SealCI is a Continuous Integration (CI) system built using Rust and designed with a microservices architecture.
SealCI is written in Rust and makes use of the following libraries:
- actix-cors
- actix-multipart
- actix-web
- async-stream
- async-trait
- bollard
- clap
- dotenv
- env_logger
- futures
- futures-util
- lazy_static
- log
- prost
- prost-build
- reqwest
- scalar-doc
- serde
- serde_json
- serde_yaml
- sqlx
- sysinfo
- thiserror
- tokio
- tokio-stream
- tonic
- tonic-reflection
- tracing
- tracing-subscriber
- url
- yaml-rust
You can get a similar result by running
cut -d' ' -f1 <file> |sed -r '/^\s*$/d' |sort |uniq |sed 's/^/- /'
with<file>
containing the list of all copied dependencies from the services'Cargo.tml
.
- Action: A CI atomic unit containing infrastructure, environment, and commands to execute.

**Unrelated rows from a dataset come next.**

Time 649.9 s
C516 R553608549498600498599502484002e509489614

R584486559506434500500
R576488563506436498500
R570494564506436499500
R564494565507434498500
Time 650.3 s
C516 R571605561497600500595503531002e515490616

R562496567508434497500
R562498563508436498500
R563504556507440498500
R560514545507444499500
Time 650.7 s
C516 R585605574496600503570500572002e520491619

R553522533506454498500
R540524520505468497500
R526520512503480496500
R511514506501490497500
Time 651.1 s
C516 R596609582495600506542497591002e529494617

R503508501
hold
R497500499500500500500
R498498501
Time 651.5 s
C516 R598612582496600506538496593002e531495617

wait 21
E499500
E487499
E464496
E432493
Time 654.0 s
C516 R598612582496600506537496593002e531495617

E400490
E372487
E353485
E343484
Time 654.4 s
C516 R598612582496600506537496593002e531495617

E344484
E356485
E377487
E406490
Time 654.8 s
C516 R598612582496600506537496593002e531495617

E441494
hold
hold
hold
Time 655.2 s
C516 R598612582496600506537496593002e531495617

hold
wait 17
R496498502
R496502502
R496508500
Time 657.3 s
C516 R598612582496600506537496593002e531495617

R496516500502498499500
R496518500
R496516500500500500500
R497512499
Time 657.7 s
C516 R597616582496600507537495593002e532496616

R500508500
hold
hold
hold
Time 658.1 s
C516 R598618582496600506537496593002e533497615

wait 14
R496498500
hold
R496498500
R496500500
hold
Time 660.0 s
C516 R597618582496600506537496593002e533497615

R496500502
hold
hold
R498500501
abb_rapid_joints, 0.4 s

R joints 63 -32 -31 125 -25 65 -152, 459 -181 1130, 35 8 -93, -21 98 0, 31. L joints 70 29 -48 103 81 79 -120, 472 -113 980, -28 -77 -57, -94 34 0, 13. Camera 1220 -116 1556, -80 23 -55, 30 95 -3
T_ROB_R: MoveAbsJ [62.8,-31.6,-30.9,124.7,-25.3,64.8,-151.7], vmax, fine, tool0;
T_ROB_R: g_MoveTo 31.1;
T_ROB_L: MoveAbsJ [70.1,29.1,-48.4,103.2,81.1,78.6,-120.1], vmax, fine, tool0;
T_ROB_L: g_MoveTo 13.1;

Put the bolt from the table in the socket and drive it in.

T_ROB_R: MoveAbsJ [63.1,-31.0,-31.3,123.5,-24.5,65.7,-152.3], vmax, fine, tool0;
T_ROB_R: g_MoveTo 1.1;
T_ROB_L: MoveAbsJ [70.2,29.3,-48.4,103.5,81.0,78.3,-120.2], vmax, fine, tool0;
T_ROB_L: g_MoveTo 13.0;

- Action status: The state of the execution of an action (running, successful, failed).
- Agent: A computing node registered with the scheduler.
- Agent pool: The set of all registered agents.
- Pipeline: A set of actions to be executed, declared as a YAML file.
- Scheduling: Selection of an agent to execute an action.
For detailed documentation on each component, please refer to the respective markdown files in the docs/arch
directory.
SealCI is made up of four independant microservices that serve different purpose. They are pipelined together to create a working CI:
- The Monitor interfaces between the end user, its repository and a Controller.
- The Controller couples to a Scheduler to send actions and receive results and logs.
- The Scheduler registers Agents, sends them actions and transfers results and logs.
- The Agent executes code in the desired environment, and sends back results and logs.
Each service can be hosted, deployed and used separately.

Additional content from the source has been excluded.